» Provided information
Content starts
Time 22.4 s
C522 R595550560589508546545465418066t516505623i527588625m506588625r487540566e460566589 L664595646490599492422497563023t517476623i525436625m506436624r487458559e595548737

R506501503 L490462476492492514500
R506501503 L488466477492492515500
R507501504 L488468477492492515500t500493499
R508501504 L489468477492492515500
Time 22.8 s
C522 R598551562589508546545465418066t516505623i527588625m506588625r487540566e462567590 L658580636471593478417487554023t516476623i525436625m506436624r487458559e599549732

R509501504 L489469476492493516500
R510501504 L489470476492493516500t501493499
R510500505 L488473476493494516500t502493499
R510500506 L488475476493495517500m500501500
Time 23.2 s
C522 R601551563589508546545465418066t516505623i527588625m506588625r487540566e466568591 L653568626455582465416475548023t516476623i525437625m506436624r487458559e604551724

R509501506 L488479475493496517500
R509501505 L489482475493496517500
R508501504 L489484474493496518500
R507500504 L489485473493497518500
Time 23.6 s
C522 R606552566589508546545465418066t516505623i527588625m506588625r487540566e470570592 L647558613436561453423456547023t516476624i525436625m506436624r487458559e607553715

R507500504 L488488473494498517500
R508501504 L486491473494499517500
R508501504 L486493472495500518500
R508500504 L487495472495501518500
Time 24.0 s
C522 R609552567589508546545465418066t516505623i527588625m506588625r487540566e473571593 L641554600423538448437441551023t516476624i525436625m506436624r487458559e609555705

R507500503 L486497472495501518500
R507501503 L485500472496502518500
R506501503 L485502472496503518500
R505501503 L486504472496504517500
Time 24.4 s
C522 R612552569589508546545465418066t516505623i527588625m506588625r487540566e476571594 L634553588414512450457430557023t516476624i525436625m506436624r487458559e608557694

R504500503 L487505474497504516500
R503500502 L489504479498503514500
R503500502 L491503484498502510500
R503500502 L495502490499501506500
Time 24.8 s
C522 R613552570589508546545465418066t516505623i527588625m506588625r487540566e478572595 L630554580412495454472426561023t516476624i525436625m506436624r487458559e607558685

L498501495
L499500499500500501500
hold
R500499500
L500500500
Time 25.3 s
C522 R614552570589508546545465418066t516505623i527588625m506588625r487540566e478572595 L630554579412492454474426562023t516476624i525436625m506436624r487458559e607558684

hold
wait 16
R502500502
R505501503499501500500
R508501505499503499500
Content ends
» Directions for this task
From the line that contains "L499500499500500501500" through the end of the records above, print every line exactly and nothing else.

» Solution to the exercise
L499500499500500501500
hold
R500499500
L500500500
Time 25.3 s
C522 R614552570589508546545465418066t516505623i527588625m506588625r487540566e478572595 L630554579412492454474426562023t516476624i525436625m506436624r487458559e607558684

hold
wait 16
R502500502
R505501503499501500500
R508501505499503499500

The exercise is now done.